The paper argues that deployment-relevant alignment cannot be inferred from model-level evaluation alone, showing through an audit of 16 benchmarks and a cross-model stress test that user-facing verification support is absent and scaffold efficacy is model-dependent. It proposes a system-level evaluation agenda with alignment profiles and fixed-scaffolding protocols.

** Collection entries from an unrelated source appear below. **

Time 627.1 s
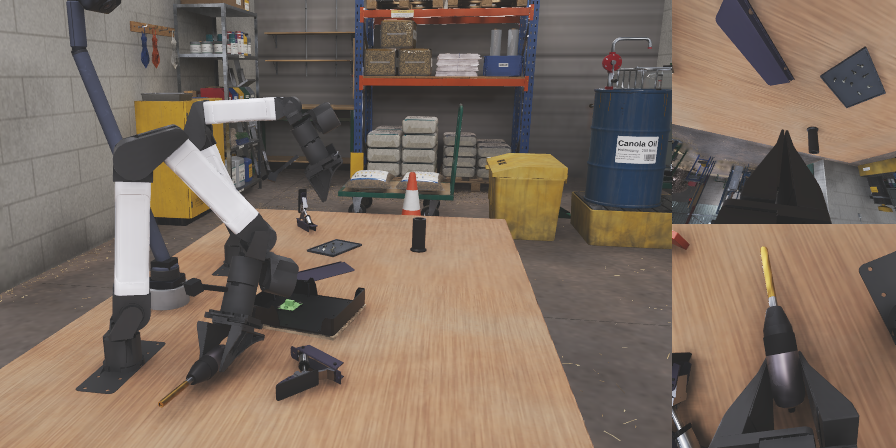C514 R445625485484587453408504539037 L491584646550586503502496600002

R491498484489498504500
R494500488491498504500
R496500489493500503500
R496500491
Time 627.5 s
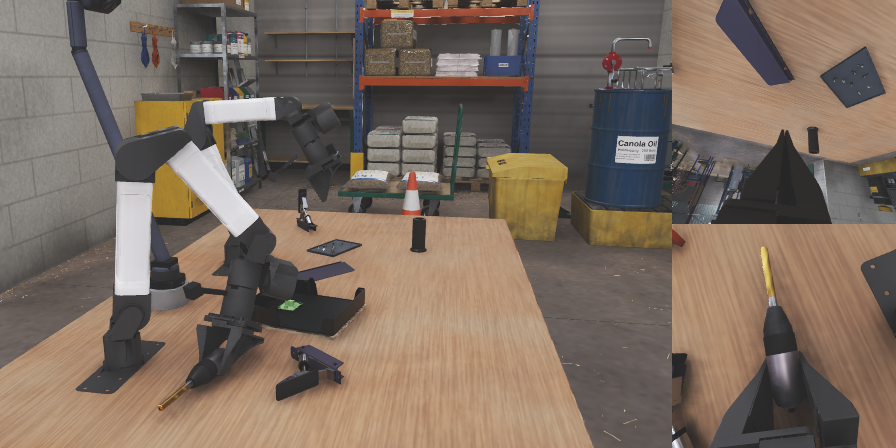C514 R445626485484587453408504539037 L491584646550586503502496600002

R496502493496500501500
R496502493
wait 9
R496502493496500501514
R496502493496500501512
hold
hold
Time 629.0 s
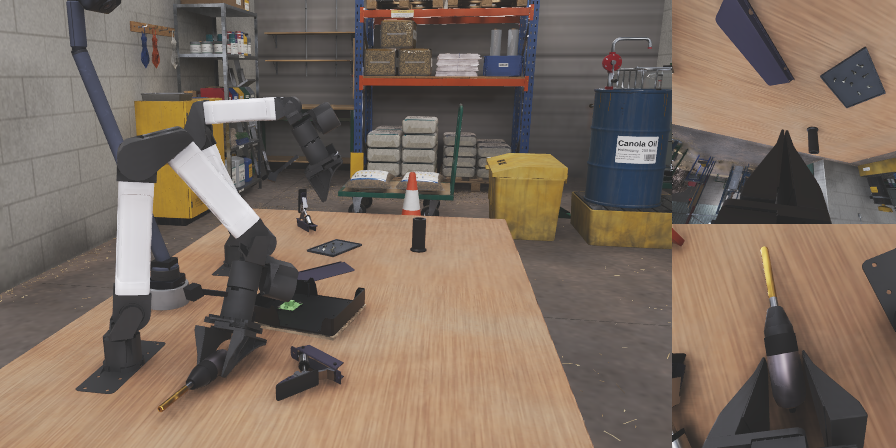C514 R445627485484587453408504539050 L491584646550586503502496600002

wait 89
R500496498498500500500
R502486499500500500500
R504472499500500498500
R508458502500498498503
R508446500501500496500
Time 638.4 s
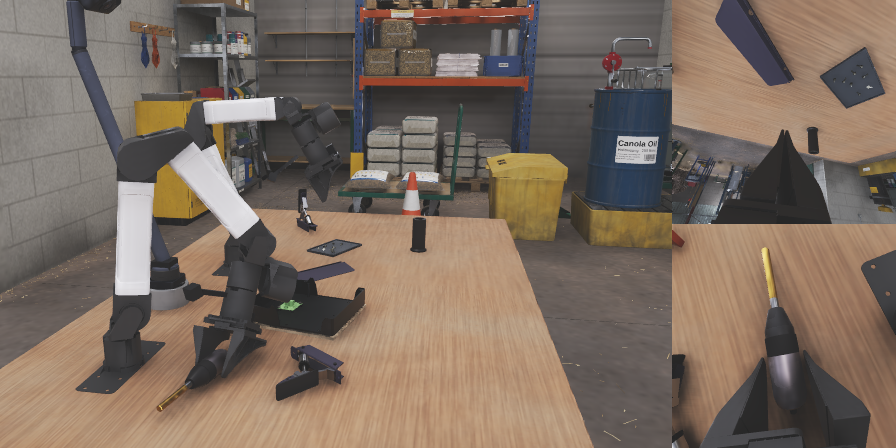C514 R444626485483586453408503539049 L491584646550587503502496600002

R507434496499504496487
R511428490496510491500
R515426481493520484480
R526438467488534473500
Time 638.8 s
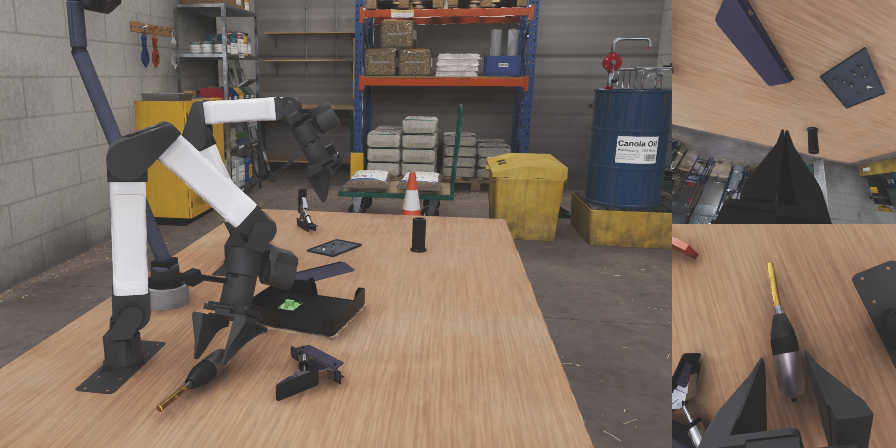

Alignment evaluation in machine learning has largely become evaluation of models. Influential benchmarks score model outputs under fixed inputs, such as truthfulness, instruction following, or pairwise preference, and these scores are often used to support claims about deployed alignment. This paper argues that deployment-relevant alignment cannot be inferred from model-level evaluation alone. Alignment claims should instead be indexed to the level at which evidence is collected: model-level, response-level, interaction-level, or deployment-level. Two studies support this position. First, a structured audit of eleven alignment benchmarks, extended to a sixteen-benchmark corpus, dual-coded against an eight-dimension rubric with Cohen's kappa = 0.87, finds that user-facing verification support is absent across every benchmark examined, while process steerability is nearly absent. The few interactional benchmarks identified, including tau-bench, CURATe, Rifts, and Common Ground, remain fragmented in coverage, and benchmark construction rather than data source determines what is measured. Second, a blinded cross-model stress test using 180 transcripts across three frontier models and four scaffolds finds that the same verification scaffold raises one model's verification support to ceiling while leaving another categorically unchanged. This shows that scaffold efficacy is model-dependent and that the gap identified by the audit cannot be closed at the model level alone. We propose a system-level evaluation agenda: alignment profiles instead of single scores, fixed-scaffolding protocols for comparable interactional evaluation, and reporting templates that make the inferential distance between evaluation evidence and deployment claims explicit.